Values

Participation:  It is imperative that people with a disability are involved in and, to the greatest extent possible, own the decisions and activities that directly impact upon their lives. This ensures relevance to decisions made about priorities and activities, and is demonstrated to improve the sustainability of outcomes.  Communities and their governments are instigators of change and also need to ensure optimal outcomes for children and adults with a disability.  Awareness, commitment and knowledge are key factors in effective participation.

Partnership: Working in partnership helps to ensure the relevance of actions, build capacity, develop and share knowledge towards an inclusive society.

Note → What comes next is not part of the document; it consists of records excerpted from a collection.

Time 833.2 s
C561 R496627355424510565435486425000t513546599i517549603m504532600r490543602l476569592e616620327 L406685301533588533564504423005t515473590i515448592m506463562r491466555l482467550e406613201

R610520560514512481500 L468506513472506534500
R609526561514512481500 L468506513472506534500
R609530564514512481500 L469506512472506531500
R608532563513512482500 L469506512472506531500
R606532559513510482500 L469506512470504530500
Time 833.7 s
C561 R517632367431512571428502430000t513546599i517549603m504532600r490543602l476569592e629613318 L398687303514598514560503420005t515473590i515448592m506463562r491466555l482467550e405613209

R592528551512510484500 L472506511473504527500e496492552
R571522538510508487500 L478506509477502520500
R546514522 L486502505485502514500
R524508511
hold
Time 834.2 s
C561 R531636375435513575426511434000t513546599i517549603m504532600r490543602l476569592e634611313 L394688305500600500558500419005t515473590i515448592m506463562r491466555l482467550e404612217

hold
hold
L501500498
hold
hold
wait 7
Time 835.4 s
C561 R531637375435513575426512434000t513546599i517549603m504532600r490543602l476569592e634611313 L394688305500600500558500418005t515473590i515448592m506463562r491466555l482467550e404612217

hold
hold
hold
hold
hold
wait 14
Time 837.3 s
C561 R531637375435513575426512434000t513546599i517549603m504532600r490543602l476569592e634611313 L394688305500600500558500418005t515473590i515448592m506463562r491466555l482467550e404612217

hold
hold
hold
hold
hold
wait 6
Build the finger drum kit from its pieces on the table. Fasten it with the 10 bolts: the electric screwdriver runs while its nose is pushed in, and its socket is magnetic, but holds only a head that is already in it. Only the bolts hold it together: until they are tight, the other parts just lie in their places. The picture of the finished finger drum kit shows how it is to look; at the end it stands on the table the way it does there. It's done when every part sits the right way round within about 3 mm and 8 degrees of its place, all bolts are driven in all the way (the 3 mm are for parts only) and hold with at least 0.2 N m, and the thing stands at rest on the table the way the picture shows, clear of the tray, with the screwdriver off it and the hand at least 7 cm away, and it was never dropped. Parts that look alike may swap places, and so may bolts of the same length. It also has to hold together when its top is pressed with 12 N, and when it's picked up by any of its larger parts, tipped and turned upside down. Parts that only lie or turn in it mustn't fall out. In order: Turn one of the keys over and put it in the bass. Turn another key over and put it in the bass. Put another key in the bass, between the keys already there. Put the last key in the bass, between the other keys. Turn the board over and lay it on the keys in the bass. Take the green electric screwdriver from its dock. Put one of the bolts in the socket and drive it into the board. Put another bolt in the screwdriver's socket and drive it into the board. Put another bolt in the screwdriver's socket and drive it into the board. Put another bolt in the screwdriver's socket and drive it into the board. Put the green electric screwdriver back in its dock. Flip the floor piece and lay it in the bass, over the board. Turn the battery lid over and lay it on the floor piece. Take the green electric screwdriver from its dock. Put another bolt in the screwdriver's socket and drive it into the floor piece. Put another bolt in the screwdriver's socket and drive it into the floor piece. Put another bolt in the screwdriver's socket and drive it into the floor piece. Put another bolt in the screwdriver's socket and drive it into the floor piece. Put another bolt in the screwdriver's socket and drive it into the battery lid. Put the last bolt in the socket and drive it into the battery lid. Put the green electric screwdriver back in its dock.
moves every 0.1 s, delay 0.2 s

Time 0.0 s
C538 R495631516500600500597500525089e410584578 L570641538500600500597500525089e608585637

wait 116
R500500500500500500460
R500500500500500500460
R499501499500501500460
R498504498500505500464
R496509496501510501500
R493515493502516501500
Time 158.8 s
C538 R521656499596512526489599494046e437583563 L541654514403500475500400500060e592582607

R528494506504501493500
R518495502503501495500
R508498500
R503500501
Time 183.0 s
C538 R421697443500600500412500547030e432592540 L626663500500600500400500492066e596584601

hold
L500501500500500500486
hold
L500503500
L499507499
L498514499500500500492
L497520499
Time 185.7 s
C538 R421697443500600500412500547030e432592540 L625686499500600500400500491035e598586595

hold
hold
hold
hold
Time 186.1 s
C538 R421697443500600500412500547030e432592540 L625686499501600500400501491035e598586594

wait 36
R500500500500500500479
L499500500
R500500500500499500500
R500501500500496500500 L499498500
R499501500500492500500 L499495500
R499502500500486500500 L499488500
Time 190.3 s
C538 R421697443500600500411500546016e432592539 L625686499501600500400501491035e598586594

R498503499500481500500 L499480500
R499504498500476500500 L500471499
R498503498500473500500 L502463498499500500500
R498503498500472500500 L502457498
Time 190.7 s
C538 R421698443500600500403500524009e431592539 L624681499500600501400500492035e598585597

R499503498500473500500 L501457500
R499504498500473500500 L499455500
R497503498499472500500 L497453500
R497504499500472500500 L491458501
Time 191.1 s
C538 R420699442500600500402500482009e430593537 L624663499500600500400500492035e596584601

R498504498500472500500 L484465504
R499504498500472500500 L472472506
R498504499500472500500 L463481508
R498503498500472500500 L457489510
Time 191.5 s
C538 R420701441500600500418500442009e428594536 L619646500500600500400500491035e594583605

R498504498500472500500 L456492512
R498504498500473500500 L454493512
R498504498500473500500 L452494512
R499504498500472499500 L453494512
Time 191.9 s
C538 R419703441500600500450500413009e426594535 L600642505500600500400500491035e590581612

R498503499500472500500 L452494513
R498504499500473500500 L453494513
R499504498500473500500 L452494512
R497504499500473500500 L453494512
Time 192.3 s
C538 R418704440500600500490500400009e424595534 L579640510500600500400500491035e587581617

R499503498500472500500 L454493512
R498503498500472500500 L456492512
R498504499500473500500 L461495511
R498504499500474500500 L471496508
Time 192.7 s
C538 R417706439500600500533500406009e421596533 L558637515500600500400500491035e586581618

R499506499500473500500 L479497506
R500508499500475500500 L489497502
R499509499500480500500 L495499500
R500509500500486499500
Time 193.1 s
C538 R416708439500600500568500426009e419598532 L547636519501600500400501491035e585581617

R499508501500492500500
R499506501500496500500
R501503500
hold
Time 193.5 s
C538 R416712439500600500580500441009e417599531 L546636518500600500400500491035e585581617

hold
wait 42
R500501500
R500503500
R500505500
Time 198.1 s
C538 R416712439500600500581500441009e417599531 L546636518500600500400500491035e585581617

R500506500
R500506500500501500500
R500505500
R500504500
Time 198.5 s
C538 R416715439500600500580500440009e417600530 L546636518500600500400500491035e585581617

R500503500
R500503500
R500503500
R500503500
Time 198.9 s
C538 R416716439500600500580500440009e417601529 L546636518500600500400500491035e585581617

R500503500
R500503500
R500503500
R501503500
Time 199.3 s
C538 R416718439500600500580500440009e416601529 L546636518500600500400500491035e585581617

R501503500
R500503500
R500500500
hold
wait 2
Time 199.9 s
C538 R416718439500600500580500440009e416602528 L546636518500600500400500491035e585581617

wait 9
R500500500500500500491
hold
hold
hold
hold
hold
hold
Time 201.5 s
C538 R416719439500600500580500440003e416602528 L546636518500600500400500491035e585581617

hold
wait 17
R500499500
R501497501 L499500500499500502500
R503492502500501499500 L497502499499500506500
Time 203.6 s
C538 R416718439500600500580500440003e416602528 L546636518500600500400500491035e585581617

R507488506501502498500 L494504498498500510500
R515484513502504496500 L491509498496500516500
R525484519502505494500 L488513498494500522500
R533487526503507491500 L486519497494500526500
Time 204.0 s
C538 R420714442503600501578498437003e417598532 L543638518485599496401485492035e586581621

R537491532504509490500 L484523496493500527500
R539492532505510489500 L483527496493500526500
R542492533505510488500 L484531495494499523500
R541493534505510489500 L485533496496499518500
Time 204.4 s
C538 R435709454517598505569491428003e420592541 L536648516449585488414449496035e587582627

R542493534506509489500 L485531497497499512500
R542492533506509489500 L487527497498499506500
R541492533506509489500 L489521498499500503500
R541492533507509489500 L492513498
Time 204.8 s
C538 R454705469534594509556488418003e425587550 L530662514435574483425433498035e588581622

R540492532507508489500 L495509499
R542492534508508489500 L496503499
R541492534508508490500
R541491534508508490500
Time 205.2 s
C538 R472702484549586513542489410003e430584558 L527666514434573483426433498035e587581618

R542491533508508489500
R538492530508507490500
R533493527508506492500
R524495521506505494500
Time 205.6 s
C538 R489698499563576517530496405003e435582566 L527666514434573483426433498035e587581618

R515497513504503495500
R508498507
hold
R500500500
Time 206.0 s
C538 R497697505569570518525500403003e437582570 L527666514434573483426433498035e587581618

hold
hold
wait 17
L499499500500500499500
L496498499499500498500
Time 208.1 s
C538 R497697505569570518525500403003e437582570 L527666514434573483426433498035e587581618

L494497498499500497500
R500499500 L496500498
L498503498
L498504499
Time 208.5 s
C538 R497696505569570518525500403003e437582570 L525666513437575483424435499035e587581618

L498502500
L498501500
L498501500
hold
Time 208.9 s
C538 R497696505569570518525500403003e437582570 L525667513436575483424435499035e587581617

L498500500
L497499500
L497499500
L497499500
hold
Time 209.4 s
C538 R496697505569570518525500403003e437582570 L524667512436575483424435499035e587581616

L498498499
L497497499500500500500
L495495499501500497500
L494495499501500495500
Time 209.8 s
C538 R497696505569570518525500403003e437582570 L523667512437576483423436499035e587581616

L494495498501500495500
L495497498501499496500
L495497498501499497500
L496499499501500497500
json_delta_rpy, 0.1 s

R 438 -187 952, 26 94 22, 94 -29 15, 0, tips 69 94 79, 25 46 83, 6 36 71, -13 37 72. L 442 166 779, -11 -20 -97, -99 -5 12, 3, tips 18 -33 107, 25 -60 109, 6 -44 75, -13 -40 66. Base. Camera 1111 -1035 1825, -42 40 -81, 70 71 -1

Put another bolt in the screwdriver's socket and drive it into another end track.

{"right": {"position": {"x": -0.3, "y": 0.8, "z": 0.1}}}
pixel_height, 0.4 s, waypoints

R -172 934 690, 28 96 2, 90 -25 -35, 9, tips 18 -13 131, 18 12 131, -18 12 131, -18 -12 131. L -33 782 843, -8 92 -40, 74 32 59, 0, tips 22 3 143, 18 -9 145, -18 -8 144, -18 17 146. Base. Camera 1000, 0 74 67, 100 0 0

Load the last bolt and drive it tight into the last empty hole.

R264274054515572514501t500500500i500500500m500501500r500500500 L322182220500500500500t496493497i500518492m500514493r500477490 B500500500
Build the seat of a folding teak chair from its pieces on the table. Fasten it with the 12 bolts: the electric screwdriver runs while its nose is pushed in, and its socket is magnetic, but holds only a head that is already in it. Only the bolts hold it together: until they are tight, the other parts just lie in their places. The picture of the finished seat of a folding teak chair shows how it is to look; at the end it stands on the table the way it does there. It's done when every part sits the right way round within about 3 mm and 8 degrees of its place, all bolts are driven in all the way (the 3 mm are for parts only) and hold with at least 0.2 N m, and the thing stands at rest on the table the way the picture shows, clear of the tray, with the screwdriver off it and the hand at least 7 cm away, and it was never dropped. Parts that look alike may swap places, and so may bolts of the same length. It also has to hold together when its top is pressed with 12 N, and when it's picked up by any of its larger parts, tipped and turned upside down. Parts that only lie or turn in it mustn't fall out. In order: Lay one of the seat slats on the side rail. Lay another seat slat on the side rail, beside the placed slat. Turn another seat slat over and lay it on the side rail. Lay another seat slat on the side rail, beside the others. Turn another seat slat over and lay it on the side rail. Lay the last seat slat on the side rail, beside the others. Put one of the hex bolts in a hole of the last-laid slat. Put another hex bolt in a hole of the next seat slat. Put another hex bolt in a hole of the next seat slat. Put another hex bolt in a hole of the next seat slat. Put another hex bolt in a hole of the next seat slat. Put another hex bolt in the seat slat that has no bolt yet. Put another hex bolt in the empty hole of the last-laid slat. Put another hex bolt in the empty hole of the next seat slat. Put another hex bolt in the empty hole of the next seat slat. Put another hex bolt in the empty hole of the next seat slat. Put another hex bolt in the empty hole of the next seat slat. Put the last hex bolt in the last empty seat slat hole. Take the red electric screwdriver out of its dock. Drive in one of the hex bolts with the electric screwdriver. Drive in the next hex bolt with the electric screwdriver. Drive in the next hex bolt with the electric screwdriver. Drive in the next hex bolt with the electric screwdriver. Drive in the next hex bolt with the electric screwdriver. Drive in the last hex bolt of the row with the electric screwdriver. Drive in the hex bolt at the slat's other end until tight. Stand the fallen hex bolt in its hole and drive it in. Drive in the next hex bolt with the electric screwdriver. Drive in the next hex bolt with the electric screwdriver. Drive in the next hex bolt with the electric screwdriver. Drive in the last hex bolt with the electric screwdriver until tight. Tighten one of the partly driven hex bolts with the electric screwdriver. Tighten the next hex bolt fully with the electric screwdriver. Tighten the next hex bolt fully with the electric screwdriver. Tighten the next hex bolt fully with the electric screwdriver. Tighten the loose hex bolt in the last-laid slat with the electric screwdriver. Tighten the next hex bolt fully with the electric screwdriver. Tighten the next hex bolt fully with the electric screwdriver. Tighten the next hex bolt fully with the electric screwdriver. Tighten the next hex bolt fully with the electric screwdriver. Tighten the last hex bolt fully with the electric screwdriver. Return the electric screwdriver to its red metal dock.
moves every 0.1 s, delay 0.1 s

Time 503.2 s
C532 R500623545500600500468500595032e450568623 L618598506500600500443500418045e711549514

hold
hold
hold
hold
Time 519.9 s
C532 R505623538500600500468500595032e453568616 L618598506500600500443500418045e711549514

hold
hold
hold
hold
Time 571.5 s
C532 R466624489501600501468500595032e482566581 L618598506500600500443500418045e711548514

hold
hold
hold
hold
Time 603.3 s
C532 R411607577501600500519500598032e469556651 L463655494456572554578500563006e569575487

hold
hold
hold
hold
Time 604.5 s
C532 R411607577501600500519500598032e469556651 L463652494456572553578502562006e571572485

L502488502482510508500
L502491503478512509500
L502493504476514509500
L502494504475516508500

Mutual accountability: All individuals and organisations involved in decisions that affect children and adults with a disability are accountable to the individuals, communities and partners worked with. Inclusion Matters is committed to ensuring transparency internally within the organisation, external work, and additionally its partners.

Approaches

We believe that disability is a cross-cutting issue.  Specific consideration of the needs and rights of children and adults with a disability is required in multiple sectors, including but not limited to, education, child protection, health, gender, development, poverty reduction and disaster relief.

We approach our work through both rights-based and strengths-based perspectives.

Rights-Based: In line with the United Nations Convention on the Rights of Persons with Disabilities a human rights approach is taken when working towards the inclusion of children and adults with disabilities in their communities.  We believe that every adult and child with a disability has the same rights as those of their peers to actively participate, access mainstream and specialist services and be welcomed and included within their home and community, free from discrimination and harm.

In taking a rights-based approach we work from the assumption that children and adults with and without a disability are equally entitled to benefit from opportunities. This involves families, communities, organisations and governments working together to ensure children and adults with a disability are able to enjoy their entitlements.  This is a proactive approach that does not reflect the sentiments of pity or charity based approaches.

Strengths-Based: Every child and adult has capacities, abilities and ideas.  We believe that all children, adults, families and communities have individual and collective strengths that can be harnessed to ensure inclusion is effective and sustainable.  The strengths-based approach ensures that children and adults with a disability and their families are paramount in contributing to relevant social change, effectively challenging stereotypes or negative concepts of disability

Our focus is on long-term outcomes that stimulate cycles of continuous improvement.  We work by evidence based practice and promote the importance of evaluation measures and tracking outcomes.